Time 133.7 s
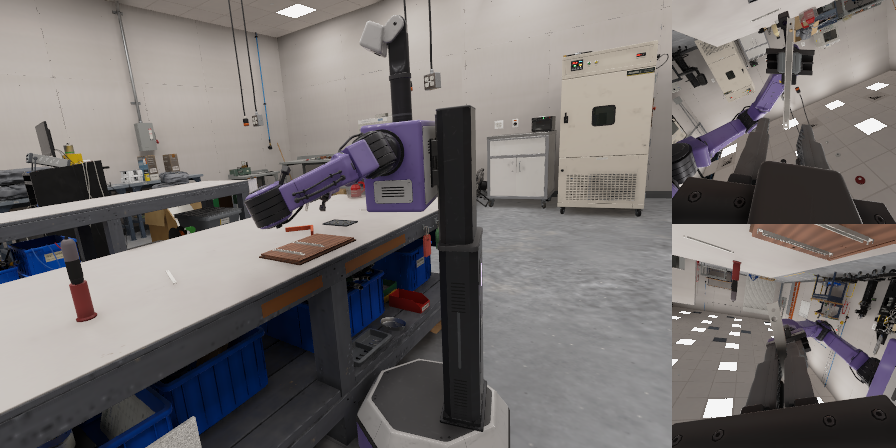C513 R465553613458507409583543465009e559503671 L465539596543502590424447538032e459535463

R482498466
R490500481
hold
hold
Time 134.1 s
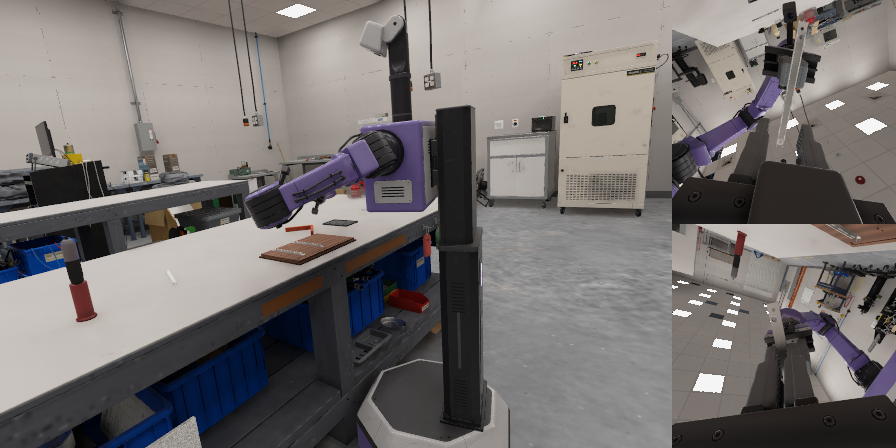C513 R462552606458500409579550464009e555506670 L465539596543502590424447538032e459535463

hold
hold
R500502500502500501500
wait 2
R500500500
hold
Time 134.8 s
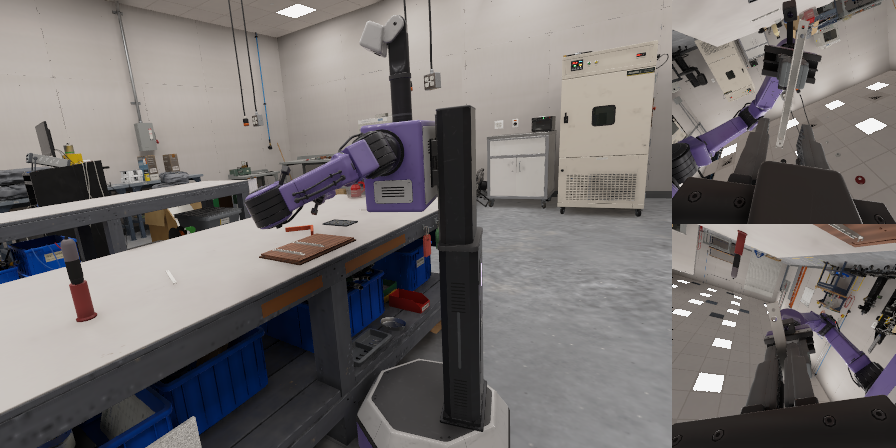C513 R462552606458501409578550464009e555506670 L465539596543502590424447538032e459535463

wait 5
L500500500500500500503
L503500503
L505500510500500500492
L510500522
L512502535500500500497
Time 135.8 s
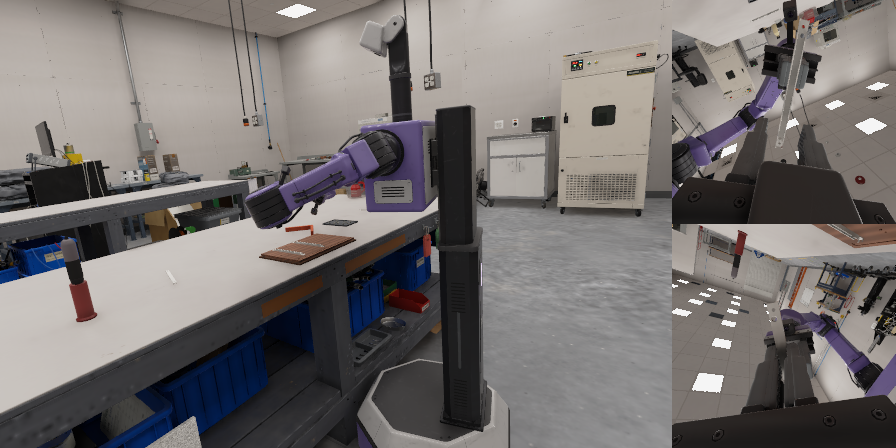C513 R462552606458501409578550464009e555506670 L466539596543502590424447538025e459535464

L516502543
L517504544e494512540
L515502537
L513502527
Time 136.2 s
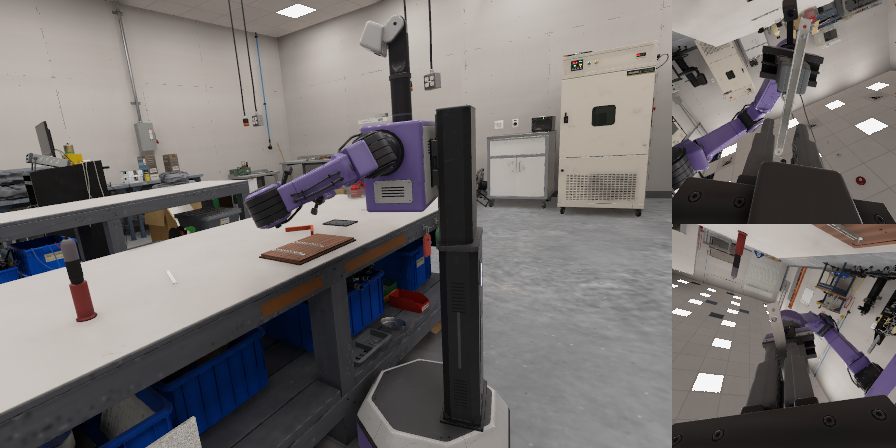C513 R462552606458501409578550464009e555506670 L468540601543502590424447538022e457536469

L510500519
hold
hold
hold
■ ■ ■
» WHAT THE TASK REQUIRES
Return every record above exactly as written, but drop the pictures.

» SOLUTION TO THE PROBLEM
Time 133.7 s
C513 R465553613458507409583543465009e559503671 L465539596543502590424447538032e459535463

R482498466
R490500481
hold
hold
Time 134.1 s
C513 R462552606458500409579550464009e555506670 L465539596543502590424447538032e459535463

hold
hold
R500502500502500501500
wait 2
R500500500
hold
Time 134.8 s
C513 R462552606458501409578550464009e555506670 L465539596543502590424447538032e459535463

wait 5
L500500500500500500503
L503500503
L505500510500500500492
L510500522
L512502535500500500497
Time 135.8 s
C513 R462552606458501409578550464009e555506670 L466539596543502590424447538025e459535464

L516502543
L517504544e494512540
L515502537
L513502527
Time 136.2 s
C513 R462552606458501409578550464009e555506670 L468540601543502590424447538022e457536469

L510500519
hold
hold
hold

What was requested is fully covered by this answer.